Batch ingest is less interactive. For 30+ sources, expect significant processing time. Check in with the user after every 10 sources.
---
## Context Window Discipline
Token budget matters. Follow these rules during ingest:
- Read `wiki/hot.md` first. If it contains the relevant context, don't re-read full pages.
- Read `wiki/index.md` to find existing pages before creating new ones.
- Read only 3-5 existing pages per ingest. If you need 10+, you are reading too broadly.
- Use PATCH for surgical edits. Never re-read an entire file just to update one field.
- Keep wiki pages short. 100-300 lines max. If a page grows beyond 300 lines, split it.

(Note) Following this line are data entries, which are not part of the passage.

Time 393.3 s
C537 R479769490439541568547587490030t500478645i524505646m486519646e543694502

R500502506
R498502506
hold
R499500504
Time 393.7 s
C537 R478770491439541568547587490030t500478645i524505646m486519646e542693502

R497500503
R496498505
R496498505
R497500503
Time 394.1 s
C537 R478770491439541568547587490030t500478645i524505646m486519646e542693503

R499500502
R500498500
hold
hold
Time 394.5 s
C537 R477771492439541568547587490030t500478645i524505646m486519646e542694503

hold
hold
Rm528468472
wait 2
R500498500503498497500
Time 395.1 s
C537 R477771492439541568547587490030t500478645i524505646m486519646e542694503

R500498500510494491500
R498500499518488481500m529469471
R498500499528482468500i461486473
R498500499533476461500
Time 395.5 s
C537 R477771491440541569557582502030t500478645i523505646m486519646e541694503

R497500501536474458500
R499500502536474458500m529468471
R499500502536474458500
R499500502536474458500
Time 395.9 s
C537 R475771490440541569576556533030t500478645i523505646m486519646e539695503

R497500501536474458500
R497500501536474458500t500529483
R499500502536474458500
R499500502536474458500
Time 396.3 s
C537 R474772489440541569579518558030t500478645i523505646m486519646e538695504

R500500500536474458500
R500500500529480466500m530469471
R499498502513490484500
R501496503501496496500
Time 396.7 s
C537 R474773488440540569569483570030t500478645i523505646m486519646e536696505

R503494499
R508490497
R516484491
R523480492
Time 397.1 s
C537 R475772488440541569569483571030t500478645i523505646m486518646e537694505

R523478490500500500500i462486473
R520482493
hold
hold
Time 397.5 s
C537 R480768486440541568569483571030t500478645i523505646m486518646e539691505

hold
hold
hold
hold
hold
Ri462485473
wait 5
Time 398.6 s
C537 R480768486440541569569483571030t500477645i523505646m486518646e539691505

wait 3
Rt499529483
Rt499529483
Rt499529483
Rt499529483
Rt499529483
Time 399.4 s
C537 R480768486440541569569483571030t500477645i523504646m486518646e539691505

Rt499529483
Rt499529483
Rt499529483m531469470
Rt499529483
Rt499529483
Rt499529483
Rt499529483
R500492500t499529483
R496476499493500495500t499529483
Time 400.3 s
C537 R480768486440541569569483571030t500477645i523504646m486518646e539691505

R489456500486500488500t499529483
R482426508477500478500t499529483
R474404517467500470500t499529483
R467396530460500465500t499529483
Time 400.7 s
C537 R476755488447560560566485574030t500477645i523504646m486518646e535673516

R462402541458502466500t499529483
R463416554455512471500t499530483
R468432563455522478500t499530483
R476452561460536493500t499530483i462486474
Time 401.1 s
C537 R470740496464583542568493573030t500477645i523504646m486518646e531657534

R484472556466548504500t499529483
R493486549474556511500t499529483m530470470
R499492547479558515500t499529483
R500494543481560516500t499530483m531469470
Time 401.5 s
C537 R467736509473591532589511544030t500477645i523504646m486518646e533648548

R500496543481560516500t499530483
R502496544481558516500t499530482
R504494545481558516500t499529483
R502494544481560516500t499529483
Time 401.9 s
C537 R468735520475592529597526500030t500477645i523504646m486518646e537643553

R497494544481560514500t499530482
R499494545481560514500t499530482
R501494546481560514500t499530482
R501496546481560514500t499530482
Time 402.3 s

- Use search (`/search/simple/`) to find specific content without reading full pages.
---
## Contradictions
When new info contradicts an existing wiki page:
On the existing page, add:
```markdown
> [!contradiction] Conflict with [[New Source]]
> [[Existing Page]] claims X. [[New Source]] says Y.
> Needs resolution — check dates, context, and primary sources.
```
On the new source summary, reference it:
```markdown
> [!contradiction] Contradicts [[Existing Page]]
> This source says Y, but existing wiki says X. See [[Existing Page]] for details.
```
Do not silently overwrite old claims. Flag and let the user decide.
---
## What Not to Do
- Do not modify anything in `.raw/`. These are immutable source documents.
- Do not create duplicate pages. Always check the index and search before creating.
- Do not skip the log entry. Every ingest must be recorded.
- Do not skip the hot cache update. It is what keeps future sessions fast.